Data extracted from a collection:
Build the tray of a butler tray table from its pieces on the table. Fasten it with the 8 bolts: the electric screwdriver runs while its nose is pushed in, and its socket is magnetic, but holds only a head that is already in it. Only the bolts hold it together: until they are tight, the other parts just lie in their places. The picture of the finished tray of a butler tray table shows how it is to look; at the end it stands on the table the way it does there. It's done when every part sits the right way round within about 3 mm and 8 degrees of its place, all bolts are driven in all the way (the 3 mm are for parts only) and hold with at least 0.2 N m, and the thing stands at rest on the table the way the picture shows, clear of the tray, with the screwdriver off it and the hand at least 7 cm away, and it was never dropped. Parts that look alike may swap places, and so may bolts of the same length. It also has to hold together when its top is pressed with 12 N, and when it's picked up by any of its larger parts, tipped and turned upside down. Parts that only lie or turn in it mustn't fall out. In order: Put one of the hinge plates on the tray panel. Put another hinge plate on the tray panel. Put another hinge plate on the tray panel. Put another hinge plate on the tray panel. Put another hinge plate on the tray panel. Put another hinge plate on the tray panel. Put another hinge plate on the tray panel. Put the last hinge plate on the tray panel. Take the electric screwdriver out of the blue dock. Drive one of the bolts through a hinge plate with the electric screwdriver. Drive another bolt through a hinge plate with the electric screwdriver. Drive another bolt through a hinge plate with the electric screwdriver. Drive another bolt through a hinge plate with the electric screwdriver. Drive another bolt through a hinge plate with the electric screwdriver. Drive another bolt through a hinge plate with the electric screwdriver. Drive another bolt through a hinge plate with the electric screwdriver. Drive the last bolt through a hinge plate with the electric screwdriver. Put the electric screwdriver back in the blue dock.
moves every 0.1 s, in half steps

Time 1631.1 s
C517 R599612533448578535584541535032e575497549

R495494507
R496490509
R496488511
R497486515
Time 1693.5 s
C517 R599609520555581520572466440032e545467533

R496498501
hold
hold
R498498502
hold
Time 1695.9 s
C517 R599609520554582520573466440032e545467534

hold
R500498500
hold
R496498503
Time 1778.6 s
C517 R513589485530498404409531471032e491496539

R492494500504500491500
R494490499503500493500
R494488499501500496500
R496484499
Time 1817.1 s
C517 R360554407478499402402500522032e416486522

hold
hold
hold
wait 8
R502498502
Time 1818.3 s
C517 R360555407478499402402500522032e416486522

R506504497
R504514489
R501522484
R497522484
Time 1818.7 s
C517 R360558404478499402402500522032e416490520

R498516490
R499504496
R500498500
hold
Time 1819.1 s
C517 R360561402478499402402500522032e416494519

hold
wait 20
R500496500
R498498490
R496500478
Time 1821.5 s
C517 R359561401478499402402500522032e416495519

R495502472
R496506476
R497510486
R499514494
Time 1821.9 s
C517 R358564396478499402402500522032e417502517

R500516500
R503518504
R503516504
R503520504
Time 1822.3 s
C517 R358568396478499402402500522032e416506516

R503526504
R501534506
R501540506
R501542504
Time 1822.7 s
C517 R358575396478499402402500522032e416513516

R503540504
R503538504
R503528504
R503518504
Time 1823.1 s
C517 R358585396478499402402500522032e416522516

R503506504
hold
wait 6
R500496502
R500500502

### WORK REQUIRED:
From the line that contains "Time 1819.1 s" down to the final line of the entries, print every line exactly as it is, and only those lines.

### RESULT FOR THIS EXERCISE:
Time 1819.1 s
C517 R360561402478499402402500522032e416494519

hold
wait 20
R500496500
R498498490
R496500478
Time 1821.5 s
C517 R359561401478499402402500522032e416495519

R495502472
R496506476
R497510486
R499514494
Time 1821.9 s
C517 R358564396478499402402500522032e417502517

R500516500
R503518504
R503516504
R503520504
Time 1822.3 s
C517 R358568396478499402402500522032e416506516

R503526504
R501534506
R501540506
R501542504
Time 1822.7 s
C517 R358575396478499402402500522032e416513516

R503540504
R503538504
R503528504
R503518504
Time 1823.1 s
C517 R358585396478499402402500522032e416522516

R503506504
hold
wait 6
R500496502
R500500502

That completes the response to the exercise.